16 Amazing Wheat Berries Substitutes

Wheat berries, also known as whole wheat kernels or cracked wheat, are the whole grain of the wheat kernel that has been cracked. Wheat berries have a slightly bitter taste that can be mellowed by soaking them overnight in cold water before cooking. They’re most often used to make soups and stews or used in salads and pilafs. You can even make your own bread!

Packed with fiber, proteins, and tons of vitamins and minerals, they’re a popular addition to many recipes. They can be hard to find though, especially if you don’t have a health food store nearby.

If you need wheat berries for your recipe, try out one of these excellent wheat berries substitutes: Farro, quinoa, barley, couscous, and freekeh.

Wheat Berries Overview

Wheat berries are a type of whole grain that can be used in a variety of recipes. They’re high in protein, fiber, and minerals, making them an excellent source of nutrition. Wheat berries are also gluten-free grains, so they’re ideal for those with celiac disease or other food sensitivities.

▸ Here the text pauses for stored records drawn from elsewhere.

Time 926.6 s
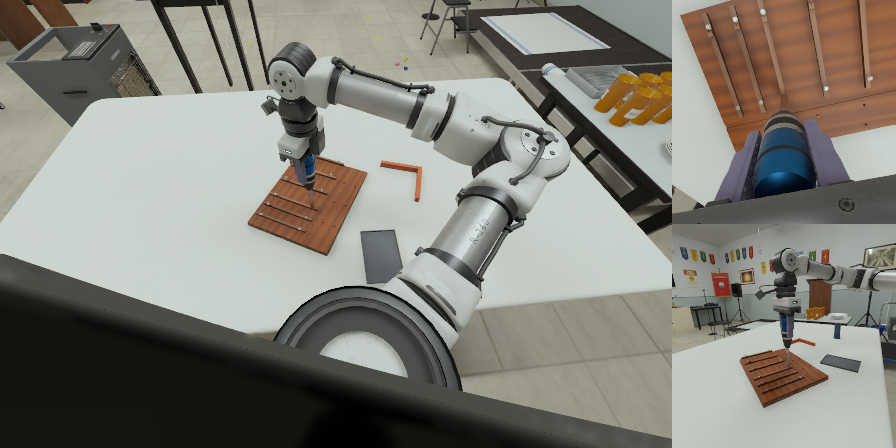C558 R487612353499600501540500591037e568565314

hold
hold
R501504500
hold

While your average grocery store isn’t likely to carry wheat berries on its shelves, it is a staple in many cultures. 

The wheat berry is the entire wheat kernel, the one we normally break down for flour. It includes the germ, bran, and endosperm. Because it hasn’t been broken down and is still a complete seed, it maintains the highest nutritional content of all wheat products. 

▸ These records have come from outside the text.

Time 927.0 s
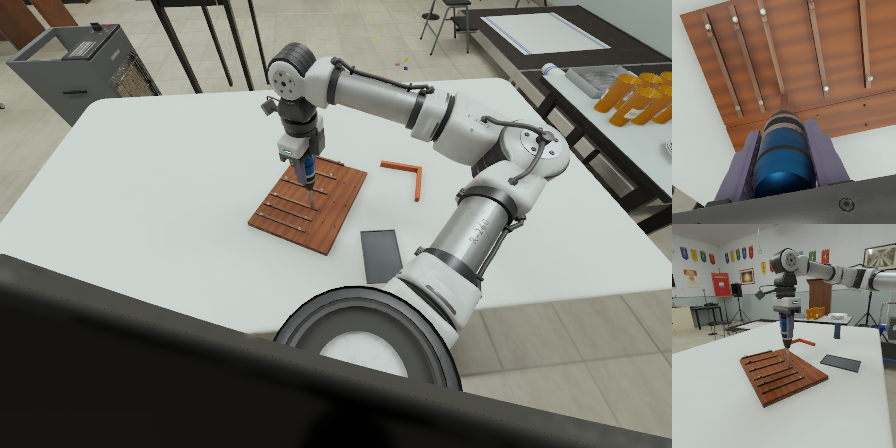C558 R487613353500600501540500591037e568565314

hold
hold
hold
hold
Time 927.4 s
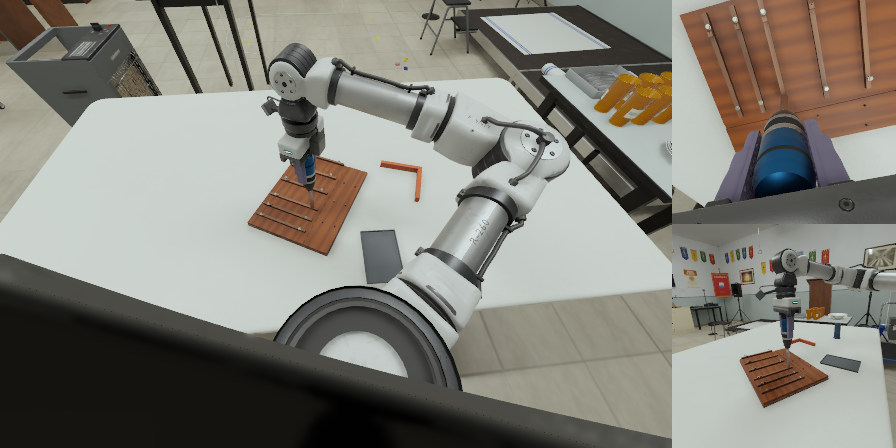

What Can I Substitute Wheat Berries With?

When it comes to wheat berry substitutes you have several options. While most options are another variety of grain, there are non-grain or pseudo-grain substitutes as well to suit many diets. 

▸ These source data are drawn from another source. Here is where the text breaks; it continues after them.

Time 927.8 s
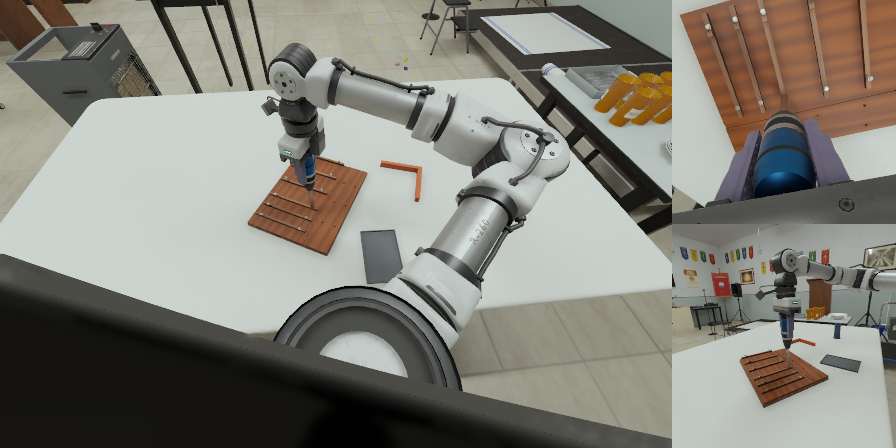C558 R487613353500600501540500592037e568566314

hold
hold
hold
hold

Wheat berries have a longer soaking time and cooking time. When selecting a substitute, remember there might be differences in soaking and cooking that will require changes to your timing when cooking. 

1. Quinoa

Quinoa is a gluten-free seed that can be used as a substitute for wheat berries. It is a good source of protein, fiber, and iron, so it’s an excellent alternative if you’re looking to add more nutrients to your diet.

This seed, native to South America, comes from a member of the cabbage family and was an essential crop for the Incas, and still is a staple to many in South America.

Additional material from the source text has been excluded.